Прием в училище был строго ограничен. Нового ученика принимали тогда, когда освободится место. Однако нашлись дворяне, которые потребовали, чтобы директор уволил сыновей солдат и ремесленников и принял их детей. Гурьев категорически отверг это требование.
Дело дошло до министра. Чичагов вызвал директора и предложил ему удовлетворить просьбу дворян.
– Ваше превосходительство, профессор Гурьев заявил, что немедленно оставит службу у нас, если мы отчислим хоть одного бедняка.

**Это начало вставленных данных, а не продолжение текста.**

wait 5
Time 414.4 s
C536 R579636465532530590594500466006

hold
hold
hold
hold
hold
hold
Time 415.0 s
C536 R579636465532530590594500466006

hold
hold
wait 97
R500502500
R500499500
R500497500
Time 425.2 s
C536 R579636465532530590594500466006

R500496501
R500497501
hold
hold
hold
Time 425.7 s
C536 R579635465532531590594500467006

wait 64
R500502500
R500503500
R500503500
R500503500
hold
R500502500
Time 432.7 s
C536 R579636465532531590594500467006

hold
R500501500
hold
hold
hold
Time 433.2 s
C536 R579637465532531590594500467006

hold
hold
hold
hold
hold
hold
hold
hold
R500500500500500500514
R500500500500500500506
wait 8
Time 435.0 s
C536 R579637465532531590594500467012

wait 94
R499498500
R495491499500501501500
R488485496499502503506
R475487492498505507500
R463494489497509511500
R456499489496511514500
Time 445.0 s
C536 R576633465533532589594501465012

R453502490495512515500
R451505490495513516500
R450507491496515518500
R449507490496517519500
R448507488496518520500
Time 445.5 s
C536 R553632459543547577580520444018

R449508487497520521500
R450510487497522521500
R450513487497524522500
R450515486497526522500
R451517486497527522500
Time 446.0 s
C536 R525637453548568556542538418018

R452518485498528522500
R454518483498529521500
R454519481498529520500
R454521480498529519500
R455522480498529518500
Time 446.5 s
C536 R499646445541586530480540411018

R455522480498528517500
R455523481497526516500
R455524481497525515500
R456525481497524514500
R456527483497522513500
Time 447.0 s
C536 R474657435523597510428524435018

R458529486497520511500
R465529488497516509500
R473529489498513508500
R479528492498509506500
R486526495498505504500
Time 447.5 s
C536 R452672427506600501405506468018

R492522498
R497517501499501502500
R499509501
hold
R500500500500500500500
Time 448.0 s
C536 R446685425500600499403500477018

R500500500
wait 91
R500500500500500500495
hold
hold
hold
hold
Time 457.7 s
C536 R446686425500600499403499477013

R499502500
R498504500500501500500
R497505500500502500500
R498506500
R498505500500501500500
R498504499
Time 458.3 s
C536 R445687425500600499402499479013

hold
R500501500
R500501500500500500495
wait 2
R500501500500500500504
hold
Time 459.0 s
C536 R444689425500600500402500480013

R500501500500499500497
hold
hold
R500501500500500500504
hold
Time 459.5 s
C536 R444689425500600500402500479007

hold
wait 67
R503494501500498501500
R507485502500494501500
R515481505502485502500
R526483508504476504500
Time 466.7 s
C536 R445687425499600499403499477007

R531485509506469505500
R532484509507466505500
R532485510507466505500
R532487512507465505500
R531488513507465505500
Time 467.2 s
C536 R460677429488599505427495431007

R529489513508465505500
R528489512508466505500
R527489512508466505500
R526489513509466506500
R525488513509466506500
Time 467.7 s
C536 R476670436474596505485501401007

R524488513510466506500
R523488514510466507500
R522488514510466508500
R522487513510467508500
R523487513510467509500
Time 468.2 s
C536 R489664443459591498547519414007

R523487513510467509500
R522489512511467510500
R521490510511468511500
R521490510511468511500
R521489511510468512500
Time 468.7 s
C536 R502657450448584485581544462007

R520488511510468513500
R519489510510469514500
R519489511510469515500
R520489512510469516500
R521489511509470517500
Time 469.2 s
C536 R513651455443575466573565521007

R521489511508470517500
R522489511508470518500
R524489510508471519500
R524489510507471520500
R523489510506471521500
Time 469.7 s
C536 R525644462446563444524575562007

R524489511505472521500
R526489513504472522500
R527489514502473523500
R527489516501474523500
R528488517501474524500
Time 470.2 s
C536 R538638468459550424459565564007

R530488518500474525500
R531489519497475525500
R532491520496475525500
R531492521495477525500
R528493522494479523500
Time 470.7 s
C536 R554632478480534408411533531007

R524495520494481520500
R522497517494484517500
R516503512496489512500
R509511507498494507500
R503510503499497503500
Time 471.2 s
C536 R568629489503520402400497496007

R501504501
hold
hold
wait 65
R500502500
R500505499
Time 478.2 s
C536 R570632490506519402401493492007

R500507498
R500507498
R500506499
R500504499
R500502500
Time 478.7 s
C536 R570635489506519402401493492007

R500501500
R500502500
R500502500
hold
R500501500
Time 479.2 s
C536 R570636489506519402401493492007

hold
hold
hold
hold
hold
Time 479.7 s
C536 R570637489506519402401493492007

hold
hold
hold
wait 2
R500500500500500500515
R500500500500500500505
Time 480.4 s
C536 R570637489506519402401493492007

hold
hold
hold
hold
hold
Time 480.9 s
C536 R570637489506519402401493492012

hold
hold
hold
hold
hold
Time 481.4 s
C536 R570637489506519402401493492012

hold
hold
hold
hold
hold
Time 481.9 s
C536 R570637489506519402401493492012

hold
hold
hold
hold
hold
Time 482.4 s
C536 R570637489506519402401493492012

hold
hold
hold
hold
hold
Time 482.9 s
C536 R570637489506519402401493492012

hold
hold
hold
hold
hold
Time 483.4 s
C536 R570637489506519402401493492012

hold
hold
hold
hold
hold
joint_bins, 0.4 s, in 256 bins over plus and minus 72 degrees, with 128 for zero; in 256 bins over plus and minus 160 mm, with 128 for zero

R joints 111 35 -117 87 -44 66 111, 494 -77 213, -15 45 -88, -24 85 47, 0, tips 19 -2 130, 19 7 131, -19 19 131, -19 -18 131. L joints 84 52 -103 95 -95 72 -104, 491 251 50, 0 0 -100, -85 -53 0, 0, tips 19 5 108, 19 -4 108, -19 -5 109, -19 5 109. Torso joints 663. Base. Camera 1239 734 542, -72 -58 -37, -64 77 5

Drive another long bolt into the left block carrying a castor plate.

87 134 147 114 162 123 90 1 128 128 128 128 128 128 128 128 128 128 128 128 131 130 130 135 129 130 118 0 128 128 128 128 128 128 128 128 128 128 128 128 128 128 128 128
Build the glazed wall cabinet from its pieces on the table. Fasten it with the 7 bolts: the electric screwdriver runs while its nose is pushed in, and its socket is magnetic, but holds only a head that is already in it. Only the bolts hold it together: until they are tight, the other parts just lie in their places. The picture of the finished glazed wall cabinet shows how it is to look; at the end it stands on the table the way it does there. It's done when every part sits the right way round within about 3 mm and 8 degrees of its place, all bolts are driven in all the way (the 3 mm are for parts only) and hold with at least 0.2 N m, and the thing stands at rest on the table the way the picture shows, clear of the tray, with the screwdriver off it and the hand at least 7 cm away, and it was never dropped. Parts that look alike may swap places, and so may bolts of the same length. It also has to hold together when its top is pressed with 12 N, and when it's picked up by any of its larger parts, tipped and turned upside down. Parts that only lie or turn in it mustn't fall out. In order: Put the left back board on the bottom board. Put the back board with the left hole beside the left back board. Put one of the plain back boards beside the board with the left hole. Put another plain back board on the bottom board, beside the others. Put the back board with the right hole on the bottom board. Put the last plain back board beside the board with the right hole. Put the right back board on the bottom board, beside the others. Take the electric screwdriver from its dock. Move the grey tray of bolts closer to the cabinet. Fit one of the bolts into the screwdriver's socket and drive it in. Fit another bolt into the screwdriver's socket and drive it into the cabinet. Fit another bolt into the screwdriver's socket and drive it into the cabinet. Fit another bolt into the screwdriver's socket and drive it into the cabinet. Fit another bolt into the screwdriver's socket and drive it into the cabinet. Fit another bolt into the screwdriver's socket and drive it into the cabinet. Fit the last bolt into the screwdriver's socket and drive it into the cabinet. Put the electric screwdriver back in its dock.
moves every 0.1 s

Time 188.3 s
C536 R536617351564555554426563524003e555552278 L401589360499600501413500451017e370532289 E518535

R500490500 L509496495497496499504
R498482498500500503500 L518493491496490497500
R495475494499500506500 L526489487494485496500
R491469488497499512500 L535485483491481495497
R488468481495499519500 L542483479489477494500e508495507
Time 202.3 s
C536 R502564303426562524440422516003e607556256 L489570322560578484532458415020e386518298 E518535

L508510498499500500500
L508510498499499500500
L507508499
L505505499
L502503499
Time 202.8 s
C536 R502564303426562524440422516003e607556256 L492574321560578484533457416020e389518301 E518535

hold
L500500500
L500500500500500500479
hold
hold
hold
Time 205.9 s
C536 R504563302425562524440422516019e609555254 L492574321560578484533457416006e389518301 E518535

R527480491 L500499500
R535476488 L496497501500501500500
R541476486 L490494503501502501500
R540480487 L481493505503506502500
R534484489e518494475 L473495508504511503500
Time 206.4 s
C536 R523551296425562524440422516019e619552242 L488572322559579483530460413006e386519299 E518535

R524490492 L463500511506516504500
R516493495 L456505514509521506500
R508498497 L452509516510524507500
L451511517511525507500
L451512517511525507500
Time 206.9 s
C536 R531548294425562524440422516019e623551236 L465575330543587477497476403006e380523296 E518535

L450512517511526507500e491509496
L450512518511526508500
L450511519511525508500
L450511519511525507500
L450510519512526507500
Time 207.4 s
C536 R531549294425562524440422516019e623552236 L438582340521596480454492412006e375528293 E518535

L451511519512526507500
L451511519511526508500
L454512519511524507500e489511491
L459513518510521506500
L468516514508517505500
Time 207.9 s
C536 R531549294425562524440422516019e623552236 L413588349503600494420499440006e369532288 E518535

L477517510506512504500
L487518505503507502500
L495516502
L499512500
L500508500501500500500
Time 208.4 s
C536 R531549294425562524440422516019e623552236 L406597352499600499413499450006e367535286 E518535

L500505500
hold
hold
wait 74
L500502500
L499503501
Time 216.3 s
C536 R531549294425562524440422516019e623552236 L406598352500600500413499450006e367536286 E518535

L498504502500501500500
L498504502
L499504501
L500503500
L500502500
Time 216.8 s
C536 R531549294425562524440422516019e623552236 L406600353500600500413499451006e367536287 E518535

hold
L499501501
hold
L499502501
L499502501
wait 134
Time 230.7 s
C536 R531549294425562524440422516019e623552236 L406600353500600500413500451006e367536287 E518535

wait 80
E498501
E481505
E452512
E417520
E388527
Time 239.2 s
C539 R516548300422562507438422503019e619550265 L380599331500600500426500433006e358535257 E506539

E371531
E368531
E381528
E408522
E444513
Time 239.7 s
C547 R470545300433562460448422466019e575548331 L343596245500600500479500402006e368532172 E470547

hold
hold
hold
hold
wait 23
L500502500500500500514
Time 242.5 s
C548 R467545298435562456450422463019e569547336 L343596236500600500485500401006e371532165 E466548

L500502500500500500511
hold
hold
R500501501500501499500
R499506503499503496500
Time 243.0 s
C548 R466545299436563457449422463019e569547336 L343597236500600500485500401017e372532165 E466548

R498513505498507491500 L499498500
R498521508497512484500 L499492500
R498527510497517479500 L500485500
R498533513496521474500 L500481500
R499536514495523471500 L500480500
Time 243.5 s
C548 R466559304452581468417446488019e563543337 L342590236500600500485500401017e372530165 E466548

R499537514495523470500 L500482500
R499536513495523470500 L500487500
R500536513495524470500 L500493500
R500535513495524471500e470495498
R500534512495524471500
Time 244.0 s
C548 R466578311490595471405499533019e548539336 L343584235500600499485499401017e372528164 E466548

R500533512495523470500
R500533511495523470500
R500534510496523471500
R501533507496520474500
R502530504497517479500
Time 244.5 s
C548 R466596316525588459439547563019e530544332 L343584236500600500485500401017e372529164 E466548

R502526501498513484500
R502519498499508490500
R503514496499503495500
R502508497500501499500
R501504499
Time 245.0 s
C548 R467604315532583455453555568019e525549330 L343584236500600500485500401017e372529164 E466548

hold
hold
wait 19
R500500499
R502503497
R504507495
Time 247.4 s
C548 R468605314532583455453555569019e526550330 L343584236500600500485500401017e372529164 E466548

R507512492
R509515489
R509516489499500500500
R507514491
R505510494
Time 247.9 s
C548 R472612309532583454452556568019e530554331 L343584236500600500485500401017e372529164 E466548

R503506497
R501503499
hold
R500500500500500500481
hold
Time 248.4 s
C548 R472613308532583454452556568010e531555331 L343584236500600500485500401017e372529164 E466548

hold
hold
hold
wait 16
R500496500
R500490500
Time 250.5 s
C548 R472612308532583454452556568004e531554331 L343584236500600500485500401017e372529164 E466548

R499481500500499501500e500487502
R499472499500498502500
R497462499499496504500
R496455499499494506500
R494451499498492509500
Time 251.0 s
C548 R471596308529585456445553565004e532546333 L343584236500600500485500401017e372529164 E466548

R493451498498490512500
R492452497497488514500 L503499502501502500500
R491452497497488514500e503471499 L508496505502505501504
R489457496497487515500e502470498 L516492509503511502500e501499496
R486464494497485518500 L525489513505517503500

– Гм… Как же быть? – задумчиво спросил Чичагов. – У меня десятка два писем лежит. Люди все почтенные, зажиточные, за платой не постоят. Может быть, вы своекоштных сверх штата возьмете?
Директор помедлил в раздумье.
– Против этого, – сказал он, – Гурьев, пожалуй, возражать не станет Классы у нас большие, просторные, а деньги училищу пригодятся.
Министр засмеялся.
– Вижу я, генерал, что ты, как смирная лошадь, у профессора на поводу ходишь. На днях в училище к тебе загляну, полюбуюсь, что у вас там за чудеса такие.
– Чудес у нас нет, ваше превосходительство, а порядок, какой должен быть в учебном заведении, не без трудов навели.